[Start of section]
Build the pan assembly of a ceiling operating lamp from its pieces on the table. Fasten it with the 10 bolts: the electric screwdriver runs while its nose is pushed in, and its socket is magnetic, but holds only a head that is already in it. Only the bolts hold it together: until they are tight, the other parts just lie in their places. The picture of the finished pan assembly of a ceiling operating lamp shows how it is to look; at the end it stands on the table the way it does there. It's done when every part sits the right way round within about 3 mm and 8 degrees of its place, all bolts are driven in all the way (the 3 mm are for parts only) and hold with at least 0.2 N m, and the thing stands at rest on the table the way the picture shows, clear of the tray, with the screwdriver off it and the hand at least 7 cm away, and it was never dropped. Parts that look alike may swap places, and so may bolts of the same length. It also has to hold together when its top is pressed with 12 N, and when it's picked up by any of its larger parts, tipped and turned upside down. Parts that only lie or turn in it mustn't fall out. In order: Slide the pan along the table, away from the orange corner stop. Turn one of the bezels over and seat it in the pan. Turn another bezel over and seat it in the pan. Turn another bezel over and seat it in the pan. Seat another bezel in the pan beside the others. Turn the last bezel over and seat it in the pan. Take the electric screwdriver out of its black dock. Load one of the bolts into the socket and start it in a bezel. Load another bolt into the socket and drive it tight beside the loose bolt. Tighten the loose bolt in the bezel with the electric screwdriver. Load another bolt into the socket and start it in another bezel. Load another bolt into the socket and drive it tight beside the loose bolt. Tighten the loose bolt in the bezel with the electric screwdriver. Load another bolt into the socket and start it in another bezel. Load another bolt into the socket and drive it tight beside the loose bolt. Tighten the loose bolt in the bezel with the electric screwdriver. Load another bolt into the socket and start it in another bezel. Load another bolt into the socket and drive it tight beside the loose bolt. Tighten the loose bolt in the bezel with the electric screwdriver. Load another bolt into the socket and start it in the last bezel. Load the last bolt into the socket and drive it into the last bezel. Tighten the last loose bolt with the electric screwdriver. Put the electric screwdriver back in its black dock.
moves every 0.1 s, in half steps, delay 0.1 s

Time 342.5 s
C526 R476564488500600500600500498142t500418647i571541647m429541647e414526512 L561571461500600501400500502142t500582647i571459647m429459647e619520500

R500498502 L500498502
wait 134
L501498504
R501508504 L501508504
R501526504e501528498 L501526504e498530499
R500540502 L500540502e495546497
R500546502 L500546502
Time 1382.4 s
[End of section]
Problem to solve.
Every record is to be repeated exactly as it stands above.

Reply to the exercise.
Build the pan assembly of a ceiling operating lamp from its pieces on the table. Fasten it with the 10 bolts: the electric screwdriver runs while its nose is pushed in, and its socket is magnetic, but holds only a head that is already in it. Only the bolts hold it together: until they are tight, the other parts just lie in their places. The picture of the finished pan assembly of a ceiling operating lamp shows how it is to look; at the end it stands on the table the way it does there. It's done when every part sits the right way round within about 3 mm and 8 degrees of its place, all bolts are driven in all the way (the 3 mm are for parts only) and hold with at least 0.2 N m, and the thing stands at rest on the table the way the picture shows, clear of the tray, with the screwdriver off it and the hand at least 7 cm away, and it was never dropped. Parts that look alike may swap places, and so may bolts of the same length. It also has to hold together when its top is pressed with 12 N, and when it's picked up by any of its larger parts, tipped and turned upside down. Parts that only lie or turn in it mustn't fall out. In order: Slide the pan along the table, away from the orange corner stop. Turn one of the bezels over and seat it in the pan. Turn another bezel over and seat it in the pan. Turn another bezel over and seat it in the pan. Seat another bezel in the pan beside the others. Turn the last bezel over and seat it in the pan. Take the electric screwdriver out of its black dock. Load one of the bolts into the socket and start it in a bezel. Load another bolt into the socket and drive it tight beside the loose bolt. Tighten the loose bolt in the bezel with the electric screwdriver. Load another bolt into the socket and start it in another bezel. Load another bolt into the socket and drive it tight beside the loose bolt. Tighten the loose bolt in the bezel with the electric screwdriver. Load another bolt into the socket and start it in another bezel. Load another bolt into the socket and drive it tight beside the loose bolt. Tighten the loose bolt in the bezel with the electric screwdriver. Load another bolt into the socket and start it in another bezel. Load another bolt into the socket and drive it tight beside the loose bolt. Tighten the loose bolt in the bezel with the electric screwdriver. Load another bolt into the socket and start it in the last bezel. Load the last bolt into the socket and drive it into the last bezel. Tighten the last loose bolt with the electric screwdriver. Put the electric screwdriver back in its black dock.
moves every 0.1 s, in half steps, delay 0.1 s

Time 342.5 s
C526 R476564488500600500600500498142t500418647i571541647m429541647e414526512 L561571461500600501400500502142t500582647i571459647m429459647e619520500

R500498502 L500498502
wait 134
L501498504
R501508504 L501508504
R501526504e501528498 L501526504e498530499
R500540502 L500540502e495546497
R500546502 L500546502
Time 1382.4 s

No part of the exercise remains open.